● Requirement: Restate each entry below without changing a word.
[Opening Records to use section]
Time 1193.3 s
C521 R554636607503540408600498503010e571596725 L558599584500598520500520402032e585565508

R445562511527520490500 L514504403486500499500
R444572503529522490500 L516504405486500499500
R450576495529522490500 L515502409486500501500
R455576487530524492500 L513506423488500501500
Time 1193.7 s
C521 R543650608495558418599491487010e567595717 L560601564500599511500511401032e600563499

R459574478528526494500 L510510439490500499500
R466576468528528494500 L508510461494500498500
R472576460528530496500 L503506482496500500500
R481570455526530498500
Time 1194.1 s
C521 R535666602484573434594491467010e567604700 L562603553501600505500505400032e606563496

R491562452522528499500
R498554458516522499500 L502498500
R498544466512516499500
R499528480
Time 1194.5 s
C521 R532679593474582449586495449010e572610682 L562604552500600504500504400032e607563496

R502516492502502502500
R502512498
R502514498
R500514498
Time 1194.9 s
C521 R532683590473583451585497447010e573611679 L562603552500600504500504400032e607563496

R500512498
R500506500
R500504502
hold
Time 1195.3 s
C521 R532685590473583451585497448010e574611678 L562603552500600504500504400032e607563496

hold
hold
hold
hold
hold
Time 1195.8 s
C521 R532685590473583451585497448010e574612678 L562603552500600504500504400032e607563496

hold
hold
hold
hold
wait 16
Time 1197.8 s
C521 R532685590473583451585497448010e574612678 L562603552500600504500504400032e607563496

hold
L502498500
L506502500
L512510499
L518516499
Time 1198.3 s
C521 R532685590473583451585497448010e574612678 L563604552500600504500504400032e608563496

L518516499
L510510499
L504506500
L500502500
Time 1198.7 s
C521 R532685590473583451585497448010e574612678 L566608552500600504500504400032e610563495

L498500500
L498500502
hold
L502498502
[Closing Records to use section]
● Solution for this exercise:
Time 1193.3 s
C521 R554636607503540408600498503010e571596725 L558599584500598520500520402032e585565508

R445562511527520490500 L514504403486500499500
R444572503529522490500 L516504405486500499500
R450576495529522490500 L515502409486500501500
R455576487530524492500 L513506423488500501500
Time 1193.7 s
C521 R543650608495558418599491487010e567595717 L560601564500599511500511401032e600563499

R459574478528526494500 L510510439490500499500
R466576468528528494500 L508510461494500498500
R472576460528530496500 L503506482496500500500
R481570455526530498500
Time 1194.1 s
C521 R535666602484573434594491467010e567604700 L562603553501600505500505400032e606563496

R491562452522528499500
R498554458516522499500 L502498500
R498544466512516499500
R499528480
Time 1194.5 s
C521 R532679593474582449586495449010e572610682 L562604552500600504500504400032e607563496

R502516492502502502500
R502512498
R502514498
R500514498
Time 1194.9 s
C521 R532683590473583451585497447010e573611679 L562603552500600504500504400032e607563496

R500512498
R500506500
R500504502
hold
Time 1195.3 s
C521 R532685590473583451585497448010e574611678 L562603552500600504500504400032e607563496

hold
hold
hold
hold
hold
Time 1195.8 s
C521 R532685590473583451585497448010e574612678 L562603552500600504500504400032e607563496

hold
hold
hold
hold
wait 16
Time 1197.8 s
C521 R532685590473583451585497448010e574612678 L562603552500600504500504400032e607563496

hold
L502498500
L506502500
L512510499
L518516499
Time 1198.3 s
C521 R532685590473583451585497448010e574612678 L563604552500600504500504400032e608563496

L518516499
L510510499
L504506500
L500502500
Time 1198.7 s
C521 R532685590473583451585497448010e574612678 L566608552500600504500504400032e610563495

L498500500
L498500502
hold
L502498502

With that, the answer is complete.